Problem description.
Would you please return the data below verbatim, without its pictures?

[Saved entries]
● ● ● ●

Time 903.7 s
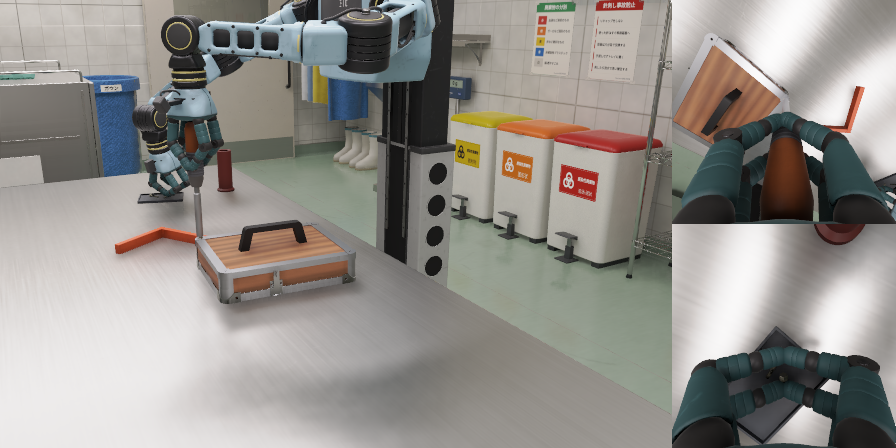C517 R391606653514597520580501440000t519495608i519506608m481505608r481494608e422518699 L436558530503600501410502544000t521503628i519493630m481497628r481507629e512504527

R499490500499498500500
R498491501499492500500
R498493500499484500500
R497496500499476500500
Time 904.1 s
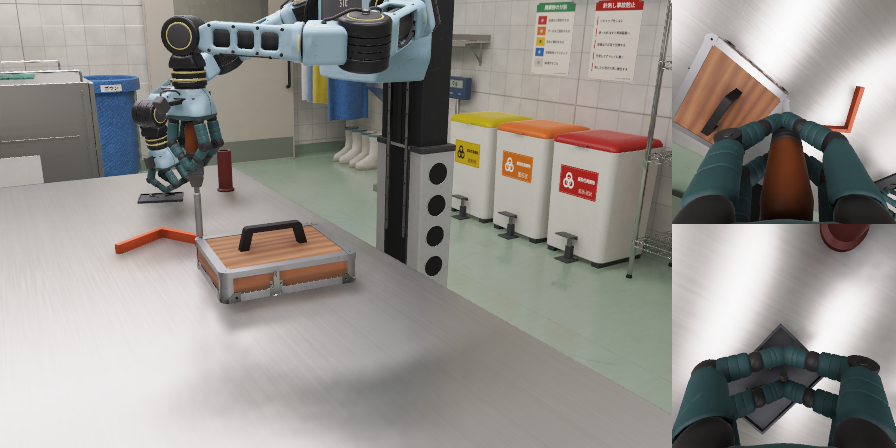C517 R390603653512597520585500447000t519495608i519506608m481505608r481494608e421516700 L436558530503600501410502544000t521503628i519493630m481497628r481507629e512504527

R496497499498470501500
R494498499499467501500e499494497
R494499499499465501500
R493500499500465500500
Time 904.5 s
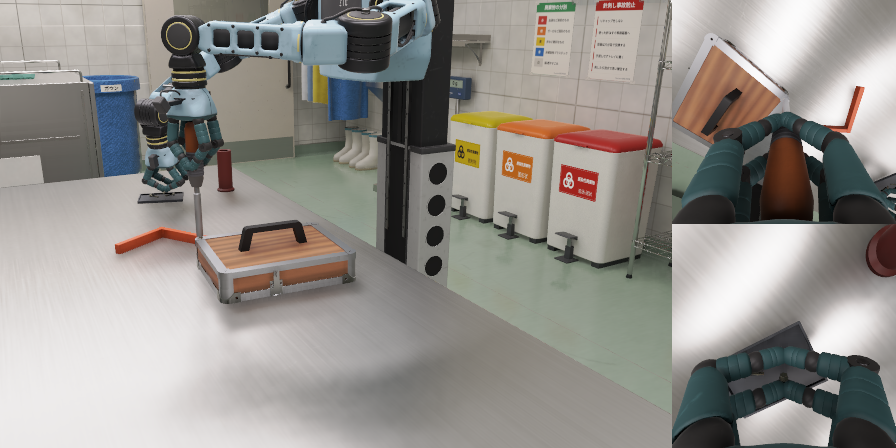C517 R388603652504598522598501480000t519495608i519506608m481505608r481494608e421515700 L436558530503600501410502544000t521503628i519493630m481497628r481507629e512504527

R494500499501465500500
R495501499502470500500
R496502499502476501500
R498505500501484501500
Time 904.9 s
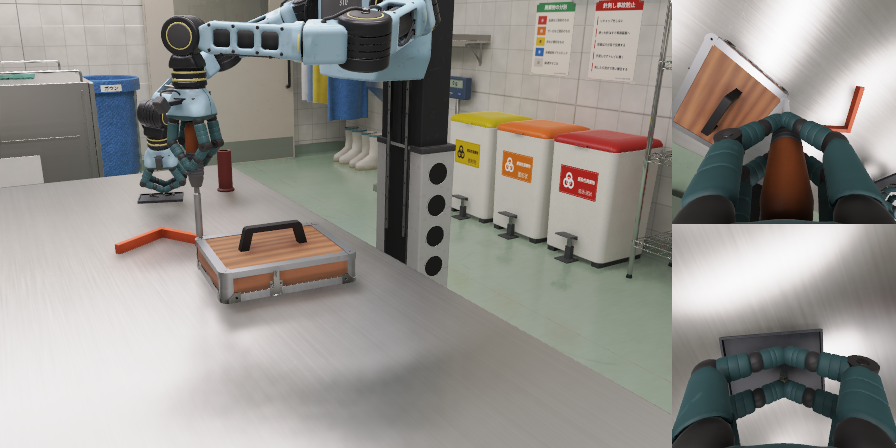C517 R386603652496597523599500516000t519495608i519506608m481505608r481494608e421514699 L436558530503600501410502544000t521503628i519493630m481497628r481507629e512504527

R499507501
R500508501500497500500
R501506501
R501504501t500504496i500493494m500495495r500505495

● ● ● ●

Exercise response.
Time 903.7 s
C517 R391606653514597520580501440000t519495608i519506608m481505608r481494608e422518699 L436558530503600501410502544000t521503628i519493630m481497628r481507629e512504527

R499490500499498500500
R498491501499492500500
R498493500499484500500
R497496500499476500500
Time 904.1 s
C517 R390603653512597520585500447000t519495608i519506608m481505608r481494608e421516700 L436558530503600501410502544000t521503628i519493630m481497628r481507629e512504527

R496497499498470501500
R494498499499467501500e499494497
R494499499499465501500
R493500499500465500500
Time 904.5 s
C517 R388603652504598522598501480000t519495608i519506608m481505608r481494608e421515700 L436558530503600501410502544000t521503628i519493630m481497628r481507629e512504527

R494500499501465500500
R495501499502470500500
R496502499502476501500
R498505500501484501500
Time 904.9 s
C517 R386603652496597523599500516000t519495608i519506608m481505608r481494608e421514699 L436558530503600501410502544000t521503628i519493630m481497628r481507629e512504527

R499507501
R500508501500497500500
R501506501
R501504501t500504496i500493494m500495495r500505495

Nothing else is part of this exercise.